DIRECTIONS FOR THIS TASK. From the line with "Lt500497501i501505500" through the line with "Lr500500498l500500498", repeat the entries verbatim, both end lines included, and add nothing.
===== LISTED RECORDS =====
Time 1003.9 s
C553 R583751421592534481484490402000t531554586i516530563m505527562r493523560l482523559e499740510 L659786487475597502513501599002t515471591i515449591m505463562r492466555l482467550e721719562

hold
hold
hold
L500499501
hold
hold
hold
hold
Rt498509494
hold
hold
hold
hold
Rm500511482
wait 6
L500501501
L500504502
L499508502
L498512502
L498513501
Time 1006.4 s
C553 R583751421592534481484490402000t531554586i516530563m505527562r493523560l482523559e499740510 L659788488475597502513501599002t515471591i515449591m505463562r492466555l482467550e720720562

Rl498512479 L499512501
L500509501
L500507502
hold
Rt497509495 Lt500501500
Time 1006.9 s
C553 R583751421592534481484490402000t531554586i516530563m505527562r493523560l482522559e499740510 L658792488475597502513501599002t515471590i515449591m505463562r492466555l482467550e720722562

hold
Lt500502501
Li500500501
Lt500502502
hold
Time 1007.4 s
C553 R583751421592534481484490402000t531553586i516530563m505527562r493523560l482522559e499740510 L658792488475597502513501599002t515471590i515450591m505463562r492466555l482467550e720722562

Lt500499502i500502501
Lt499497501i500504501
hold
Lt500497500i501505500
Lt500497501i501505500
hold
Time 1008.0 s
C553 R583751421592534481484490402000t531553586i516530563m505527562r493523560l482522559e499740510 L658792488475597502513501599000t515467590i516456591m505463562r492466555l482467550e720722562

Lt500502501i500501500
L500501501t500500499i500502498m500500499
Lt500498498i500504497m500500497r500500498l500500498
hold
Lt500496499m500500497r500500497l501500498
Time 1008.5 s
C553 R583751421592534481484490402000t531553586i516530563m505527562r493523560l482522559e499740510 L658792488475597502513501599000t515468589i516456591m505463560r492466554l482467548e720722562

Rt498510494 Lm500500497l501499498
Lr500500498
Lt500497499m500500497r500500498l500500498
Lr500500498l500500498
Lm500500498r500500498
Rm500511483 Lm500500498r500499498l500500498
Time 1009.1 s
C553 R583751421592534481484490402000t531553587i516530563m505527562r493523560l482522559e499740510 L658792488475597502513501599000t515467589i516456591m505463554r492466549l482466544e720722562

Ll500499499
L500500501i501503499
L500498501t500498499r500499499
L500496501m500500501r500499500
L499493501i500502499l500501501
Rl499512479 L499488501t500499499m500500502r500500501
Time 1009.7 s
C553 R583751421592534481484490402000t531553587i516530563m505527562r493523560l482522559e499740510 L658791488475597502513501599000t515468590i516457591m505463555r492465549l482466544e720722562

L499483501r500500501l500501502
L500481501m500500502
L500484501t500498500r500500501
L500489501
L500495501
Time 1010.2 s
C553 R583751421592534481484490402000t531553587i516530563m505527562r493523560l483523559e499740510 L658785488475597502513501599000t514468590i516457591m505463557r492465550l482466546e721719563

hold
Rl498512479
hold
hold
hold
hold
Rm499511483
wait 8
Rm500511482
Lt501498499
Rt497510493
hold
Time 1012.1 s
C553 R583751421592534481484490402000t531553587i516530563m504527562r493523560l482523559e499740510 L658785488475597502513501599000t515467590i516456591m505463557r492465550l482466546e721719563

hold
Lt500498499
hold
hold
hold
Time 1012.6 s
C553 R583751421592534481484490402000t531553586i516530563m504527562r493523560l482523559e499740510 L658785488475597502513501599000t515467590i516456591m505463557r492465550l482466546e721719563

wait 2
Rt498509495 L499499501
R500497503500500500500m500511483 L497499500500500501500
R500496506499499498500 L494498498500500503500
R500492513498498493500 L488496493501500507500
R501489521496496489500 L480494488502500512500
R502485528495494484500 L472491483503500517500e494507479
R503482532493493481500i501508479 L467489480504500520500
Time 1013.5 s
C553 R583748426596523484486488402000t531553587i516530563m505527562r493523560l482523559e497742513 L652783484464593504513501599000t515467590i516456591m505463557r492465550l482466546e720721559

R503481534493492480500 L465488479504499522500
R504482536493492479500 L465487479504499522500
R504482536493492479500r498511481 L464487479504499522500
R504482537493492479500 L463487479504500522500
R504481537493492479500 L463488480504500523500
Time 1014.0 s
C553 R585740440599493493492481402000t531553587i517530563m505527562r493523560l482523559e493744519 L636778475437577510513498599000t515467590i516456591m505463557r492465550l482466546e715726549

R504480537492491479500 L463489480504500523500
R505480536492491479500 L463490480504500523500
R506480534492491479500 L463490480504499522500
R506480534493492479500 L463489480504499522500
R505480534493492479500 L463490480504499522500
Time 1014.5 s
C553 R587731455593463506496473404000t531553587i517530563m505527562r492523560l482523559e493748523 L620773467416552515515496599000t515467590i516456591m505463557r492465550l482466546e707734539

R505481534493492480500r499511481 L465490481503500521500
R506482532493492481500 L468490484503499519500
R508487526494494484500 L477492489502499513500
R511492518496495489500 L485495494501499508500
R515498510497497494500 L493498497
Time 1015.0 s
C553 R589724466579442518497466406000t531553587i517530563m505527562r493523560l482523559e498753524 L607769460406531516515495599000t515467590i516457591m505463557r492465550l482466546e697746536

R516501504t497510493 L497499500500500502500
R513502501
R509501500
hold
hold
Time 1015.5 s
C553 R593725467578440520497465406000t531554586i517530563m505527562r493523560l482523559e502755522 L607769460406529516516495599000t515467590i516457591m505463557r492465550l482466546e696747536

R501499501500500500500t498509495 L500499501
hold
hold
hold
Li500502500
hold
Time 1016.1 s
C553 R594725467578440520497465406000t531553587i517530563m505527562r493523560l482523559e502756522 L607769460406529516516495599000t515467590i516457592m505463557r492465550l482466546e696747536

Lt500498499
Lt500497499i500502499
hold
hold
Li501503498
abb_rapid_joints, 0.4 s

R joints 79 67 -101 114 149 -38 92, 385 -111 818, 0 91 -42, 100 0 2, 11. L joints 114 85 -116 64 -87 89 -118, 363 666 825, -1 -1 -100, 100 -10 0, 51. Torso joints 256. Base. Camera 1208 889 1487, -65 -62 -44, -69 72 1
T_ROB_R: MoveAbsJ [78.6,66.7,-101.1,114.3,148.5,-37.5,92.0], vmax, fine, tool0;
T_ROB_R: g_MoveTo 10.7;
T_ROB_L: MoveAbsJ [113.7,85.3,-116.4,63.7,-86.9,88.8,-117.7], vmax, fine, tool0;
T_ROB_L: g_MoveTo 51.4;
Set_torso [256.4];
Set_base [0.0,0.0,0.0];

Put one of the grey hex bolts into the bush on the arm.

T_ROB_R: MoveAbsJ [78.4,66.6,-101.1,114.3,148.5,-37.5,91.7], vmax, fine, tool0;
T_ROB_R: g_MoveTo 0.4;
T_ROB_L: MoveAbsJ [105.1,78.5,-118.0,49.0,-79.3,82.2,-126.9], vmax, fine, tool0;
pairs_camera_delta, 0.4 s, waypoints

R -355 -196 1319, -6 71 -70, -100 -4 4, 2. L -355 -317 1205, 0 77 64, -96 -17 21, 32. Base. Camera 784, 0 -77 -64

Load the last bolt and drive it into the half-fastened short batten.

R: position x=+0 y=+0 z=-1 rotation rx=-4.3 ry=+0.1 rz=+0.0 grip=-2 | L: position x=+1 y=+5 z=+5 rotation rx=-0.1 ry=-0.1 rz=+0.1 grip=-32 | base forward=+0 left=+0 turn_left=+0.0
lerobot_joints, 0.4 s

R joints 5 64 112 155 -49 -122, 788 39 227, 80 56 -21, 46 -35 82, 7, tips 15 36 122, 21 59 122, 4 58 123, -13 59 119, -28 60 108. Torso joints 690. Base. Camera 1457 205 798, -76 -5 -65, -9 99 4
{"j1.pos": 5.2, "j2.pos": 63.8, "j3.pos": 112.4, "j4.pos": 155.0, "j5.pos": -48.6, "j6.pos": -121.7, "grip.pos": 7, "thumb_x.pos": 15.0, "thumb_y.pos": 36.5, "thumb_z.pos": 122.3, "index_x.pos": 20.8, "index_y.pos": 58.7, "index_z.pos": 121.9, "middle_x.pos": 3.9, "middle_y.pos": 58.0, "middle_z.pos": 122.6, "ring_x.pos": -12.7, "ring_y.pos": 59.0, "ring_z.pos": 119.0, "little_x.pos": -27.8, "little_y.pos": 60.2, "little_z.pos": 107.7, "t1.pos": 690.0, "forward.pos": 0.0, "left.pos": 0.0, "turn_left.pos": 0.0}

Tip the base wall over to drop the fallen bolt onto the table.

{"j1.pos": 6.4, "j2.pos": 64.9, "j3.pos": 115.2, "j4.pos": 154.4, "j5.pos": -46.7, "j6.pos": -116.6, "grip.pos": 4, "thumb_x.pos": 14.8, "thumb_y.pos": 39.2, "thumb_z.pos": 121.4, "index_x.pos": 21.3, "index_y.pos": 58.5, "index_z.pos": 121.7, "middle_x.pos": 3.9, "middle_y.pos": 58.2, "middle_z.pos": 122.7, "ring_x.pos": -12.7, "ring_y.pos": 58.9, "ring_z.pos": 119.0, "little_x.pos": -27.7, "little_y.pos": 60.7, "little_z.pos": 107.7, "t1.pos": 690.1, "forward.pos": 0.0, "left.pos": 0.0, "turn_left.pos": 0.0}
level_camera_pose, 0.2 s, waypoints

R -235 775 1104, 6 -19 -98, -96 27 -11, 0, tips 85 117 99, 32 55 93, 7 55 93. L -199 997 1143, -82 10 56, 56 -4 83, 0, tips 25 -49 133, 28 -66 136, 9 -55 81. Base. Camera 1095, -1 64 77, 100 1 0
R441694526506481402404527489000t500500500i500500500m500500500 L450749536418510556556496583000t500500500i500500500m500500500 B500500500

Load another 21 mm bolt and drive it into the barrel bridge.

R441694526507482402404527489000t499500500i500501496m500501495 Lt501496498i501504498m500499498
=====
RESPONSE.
Lt500497501i501505500
hold
Time 1008.0 s
C553 R583751421592534481484490402000t531553586i516530563m505527562r493523560l482522559e499740510 L658792488475597502513501599000t515467590i516456591m505463562r492466555l482467550e720722562

Lt500502501i500501500
L500501501t500500499i500502498m500500499
Lt500498498i500504497m500500497r500500498l500500498
hold
Lt500496499m500500497r500500497l501500498
Time 1008.5 s
C553 R583751421592534481484490402000t531553586i516530563m505527562r493523560l482522559e499740510 L658792488475597502513501599000t515468589i516456591m505463560r492466554l482467548e720722562

Rt498510494 Lm500500497l501499498
Lr500500498
Lt500497499m500500497r500500498l500500498
Lr500500498l500500498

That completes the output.